Avec ce récit, la mangaka joue donc la carte de l'histoire quelque peu torturée où les sentiments de l'un des deux personnages sont partagés entre la haine et l'amour, pour un résultat plutôt bien campé dans la mesure où l'évolution du récit et donc de nos héros suit une logique tout à fait convaincante, et cela même si, sans doute à cause du format one-shot, Emu Soutome va vite et cède à certaines facilités (on pense surtout ici à la façon dont Wilhelm déballe certaines vérités à Sirius un peu trop facilement, alors que celles-ci étaient soigneusement gardées depuis des années et que le prince ne lui a rien demandé). Et bien qu'une petite pointe d'érotisme semble sortir un peu de nulle part (la scène avec l'aphrodisiaque, très forcée), le reste semble couler de source dans l'évolution sentimentale entre les deux personnages principaux, notamment parce que l'autrice joue efficacement sur le trouble entre eux deux et sur leur différence de personnalité: là où Ombra est forcément plus sombre et rugueux, Sirius est quelqu'un qui va naturellement le déstabiliser, non seulement car il reste son ami d'enfance, mais aussi parce que le jeune prince apparaît très lumineux, positif, insouciant, doux, gentil, innocent, naïf... peut-être même presque trop car certaines de ses réactions confinent à la mièvrerie, même si ça s'explique quelque peu par la façon dont il a été élevé. Quant à la pointe de symbolisme autour des astres (via les noms de nos deux héros et le statut d'astronome de l'mai malade de Sirius), elle est sans doute trop discrète pour vraiment marquer, mais reste plutôt jolie.

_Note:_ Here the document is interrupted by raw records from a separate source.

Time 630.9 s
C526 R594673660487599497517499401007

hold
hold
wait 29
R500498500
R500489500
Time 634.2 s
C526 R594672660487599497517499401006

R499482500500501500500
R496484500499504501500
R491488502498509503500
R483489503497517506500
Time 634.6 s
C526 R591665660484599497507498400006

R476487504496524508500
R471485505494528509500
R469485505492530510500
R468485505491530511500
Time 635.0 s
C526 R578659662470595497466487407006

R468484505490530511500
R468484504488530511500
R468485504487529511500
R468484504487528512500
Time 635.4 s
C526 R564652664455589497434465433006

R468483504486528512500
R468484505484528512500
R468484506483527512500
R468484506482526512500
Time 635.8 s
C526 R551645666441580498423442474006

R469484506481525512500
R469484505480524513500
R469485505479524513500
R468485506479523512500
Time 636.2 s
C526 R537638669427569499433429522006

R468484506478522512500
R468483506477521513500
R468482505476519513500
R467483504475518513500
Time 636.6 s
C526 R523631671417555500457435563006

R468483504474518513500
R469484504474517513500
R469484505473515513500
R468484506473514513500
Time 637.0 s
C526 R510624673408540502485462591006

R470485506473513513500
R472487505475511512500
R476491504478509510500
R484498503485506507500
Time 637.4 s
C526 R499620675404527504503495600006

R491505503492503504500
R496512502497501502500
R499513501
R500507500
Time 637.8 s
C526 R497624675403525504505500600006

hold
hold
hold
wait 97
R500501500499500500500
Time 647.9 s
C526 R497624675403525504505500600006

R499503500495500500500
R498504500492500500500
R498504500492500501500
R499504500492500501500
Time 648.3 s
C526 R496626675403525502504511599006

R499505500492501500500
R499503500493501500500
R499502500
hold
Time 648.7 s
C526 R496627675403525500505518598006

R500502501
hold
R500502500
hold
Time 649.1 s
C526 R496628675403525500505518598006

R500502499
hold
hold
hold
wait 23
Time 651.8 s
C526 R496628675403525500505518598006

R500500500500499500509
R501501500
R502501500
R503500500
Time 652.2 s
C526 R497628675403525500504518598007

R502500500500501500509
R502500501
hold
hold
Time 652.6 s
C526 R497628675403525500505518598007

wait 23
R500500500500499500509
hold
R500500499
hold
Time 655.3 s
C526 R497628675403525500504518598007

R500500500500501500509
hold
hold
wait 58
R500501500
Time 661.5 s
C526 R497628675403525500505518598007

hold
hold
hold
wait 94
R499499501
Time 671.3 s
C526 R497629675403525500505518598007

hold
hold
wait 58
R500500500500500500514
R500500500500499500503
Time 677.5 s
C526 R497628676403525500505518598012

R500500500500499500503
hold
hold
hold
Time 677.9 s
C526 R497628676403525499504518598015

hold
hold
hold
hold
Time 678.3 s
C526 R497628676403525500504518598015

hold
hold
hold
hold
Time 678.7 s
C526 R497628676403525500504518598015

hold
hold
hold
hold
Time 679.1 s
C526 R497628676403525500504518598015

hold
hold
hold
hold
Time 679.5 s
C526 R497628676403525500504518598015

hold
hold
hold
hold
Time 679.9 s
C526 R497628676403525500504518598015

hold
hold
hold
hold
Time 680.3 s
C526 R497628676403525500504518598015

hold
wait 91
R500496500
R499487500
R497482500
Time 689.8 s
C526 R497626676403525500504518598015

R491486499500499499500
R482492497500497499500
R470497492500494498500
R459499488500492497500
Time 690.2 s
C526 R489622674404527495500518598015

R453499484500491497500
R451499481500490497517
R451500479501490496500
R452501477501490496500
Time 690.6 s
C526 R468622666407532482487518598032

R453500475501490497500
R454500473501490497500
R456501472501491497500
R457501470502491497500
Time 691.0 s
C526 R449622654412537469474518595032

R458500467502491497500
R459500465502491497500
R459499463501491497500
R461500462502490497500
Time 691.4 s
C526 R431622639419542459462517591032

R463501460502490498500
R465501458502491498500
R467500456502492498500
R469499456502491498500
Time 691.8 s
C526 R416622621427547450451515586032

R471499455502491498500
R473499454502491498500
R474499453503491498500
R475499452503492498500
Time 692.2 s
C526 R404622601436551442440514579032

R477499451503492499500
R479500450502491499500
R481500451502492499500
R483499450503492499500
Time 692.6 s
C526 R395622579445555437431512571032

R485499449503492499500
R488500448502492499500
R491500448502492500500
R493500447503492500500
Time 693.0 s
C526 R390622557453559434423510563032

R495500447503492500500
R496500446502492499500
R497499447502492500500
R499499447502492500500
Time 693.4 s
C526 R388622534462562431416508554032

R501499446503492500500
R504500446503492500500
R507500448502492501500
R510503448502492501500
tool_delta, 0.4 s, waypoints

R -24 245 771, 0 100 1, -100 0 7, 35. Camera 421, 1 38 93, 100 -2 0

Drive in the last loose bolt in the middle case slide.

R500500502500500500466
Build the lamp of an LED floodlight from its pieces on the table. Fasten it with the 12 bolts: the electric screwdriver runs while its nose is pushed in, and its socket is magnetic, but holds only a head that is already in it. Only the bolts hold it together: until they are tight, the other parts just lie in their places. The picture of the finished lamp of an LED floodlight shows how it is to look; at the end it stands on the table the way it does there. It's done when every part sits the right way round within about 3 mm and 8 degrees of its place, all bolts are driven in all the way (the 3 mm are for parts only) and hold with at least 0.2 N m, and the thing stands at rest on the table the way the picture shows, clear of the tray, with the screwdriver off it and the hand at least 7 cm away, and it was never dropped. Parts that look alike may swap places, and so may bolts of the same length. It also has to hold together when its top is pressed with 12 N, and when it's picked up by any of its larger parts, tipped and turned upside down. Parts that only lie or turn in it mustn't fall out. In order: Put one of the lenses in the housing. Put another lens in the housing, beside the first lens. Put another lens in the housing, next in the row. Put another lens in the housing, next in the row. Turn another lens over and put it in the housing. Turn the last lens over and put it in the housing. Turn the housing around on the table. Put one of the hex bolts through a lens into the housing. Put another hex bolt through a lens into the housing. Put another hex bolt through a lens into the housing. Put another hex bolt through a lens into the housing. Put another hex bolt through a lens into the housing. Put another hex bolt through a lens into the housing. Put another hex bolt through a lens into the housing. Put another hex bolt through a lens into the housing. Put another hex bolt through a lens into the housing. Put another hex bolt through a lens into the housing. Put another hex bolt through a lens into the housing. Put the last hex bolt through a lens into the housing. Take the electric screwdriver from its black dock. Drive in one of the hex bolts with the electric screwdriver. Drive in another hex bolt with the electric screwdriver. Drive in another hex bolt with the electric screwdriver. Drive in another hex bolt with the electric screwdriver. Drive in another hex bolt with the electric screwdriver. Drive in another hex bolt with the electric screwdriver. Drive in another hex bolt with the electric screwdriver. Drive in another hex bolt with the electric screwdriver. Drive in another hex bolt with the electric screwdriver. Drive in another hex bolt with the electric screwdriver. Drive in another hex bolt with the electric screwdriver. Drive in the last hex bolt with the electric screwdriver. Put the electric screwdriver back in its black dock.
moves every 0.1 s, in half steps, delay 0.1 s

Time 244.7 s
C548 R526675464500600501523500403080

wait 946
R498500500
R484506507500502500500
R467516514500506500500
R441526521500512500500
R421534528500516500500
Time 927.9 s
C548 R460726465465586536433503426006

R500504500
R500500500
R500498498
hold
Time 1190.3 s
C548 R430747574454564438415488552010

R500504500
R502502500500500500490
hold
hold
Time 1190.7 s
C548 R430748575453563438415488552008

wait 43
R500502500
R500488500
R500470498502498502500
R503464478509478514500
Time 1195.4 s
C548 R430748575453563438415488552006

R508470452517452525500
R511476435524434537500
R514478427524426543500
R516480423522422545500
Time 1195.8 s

Sur le plan visuel, Emu Soutome a de quoi ravir les yeux des fans du genre, en particulier pour les physiques de ses principaux personnages, la silhouette fine et douce de Sirius répondant à l'allure robuste, musclée et saillante d'Ombra, la dessinatrice mettant assez bien en valeur ces corps quand il le faut via un dessin précis et assez profond. Ce sont bel et bien ces designs des personnages que la mangaka met le plus en valeur, puisque les décors, eux, sont présents uniquement quand c'est nécessaire, même s'ils sont suffisamment travaillés pour accentuer l'immersion. Enfin, la note d'érotisme, elle, est relativement explicite: si les ébats sont montrés, ils restent brefs mais assez intenses, et les sexes sont partiellement camouflés (on devine leur forme, mais ils sont "blanchis").
On se retrouve alors avec une petite histoire un brin rapide et cédant alors à quelques facilités pour pouvoir tenir en 200 pages (alors que concrètement, il y avait de quoi s'étaler facilement sur au point deux tomes), mais qui est globalement fort bien menée, et qui doit beaucoup au travail visuel de l'autrice sur ses personnages. Et côté édition française, Taifu Comics livre une copie tout à fait convaincante avec une jaquette sobre et proche de l'originale japonaise, une bonne qualité d'impression sur un papier à la fois souple, opaque et assez épais, un lettrage propre, et une traduction limpide de la part d'Océane Tamalet.